お得情報満載といえば陳腐だが、唸る納得感を随所に得ることができる。
また、救われる。私たちの脳は思っているより優秀で、優しさに満ち溢れた機関なのかもしれない。
"私たちが現実をどう知覚し、何を選択し、どのような計画を立て、誰と交流し、さらには自分が何者かさえも、すべては記憶が方向づけている。"
記憶は未来だ。
Posted by ブクログ
記憶について、以前からのいろいろな研究をわかりやすく解説してくれている本なのだけれど、少し飽きて斜め読みしてしまった。
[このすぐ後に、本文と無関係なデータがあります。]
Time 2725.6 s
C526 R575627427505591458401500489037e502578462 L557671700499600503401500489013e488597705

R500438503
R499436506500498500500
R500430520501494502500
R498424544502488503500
225頁の子どもの記憶への家族が共通の経験を一緒に語り合ったり、自分の経験の感情的な側面を話す家庭の場合は10歳から思春期の子どもはその記憶を意味ある物語のなかに位置付けることができて、結果的に対人面でも学業でも、自分に自信が持てるようになるとの記述があり、記憶は起こったことを周囲の人がポジティブな記憶に書き換える働きをすれば、書き換えられていくことを自分の川に流された経験が良い方向に書き換えられた体験を示していた。これは過去の記憶への働きかけへの大切さをセラピストの働きかけにあると結論付けていた。
そして記憶は認知機能の低下にも働きかけることができるのではと今後の研究に言及している。
そしてSNSによって、大衆の記憶を書き換えることもできる怖さも書いてあった。
自己の記憶を良いものとして変えるのも自分による部分が大きいように読み取れた。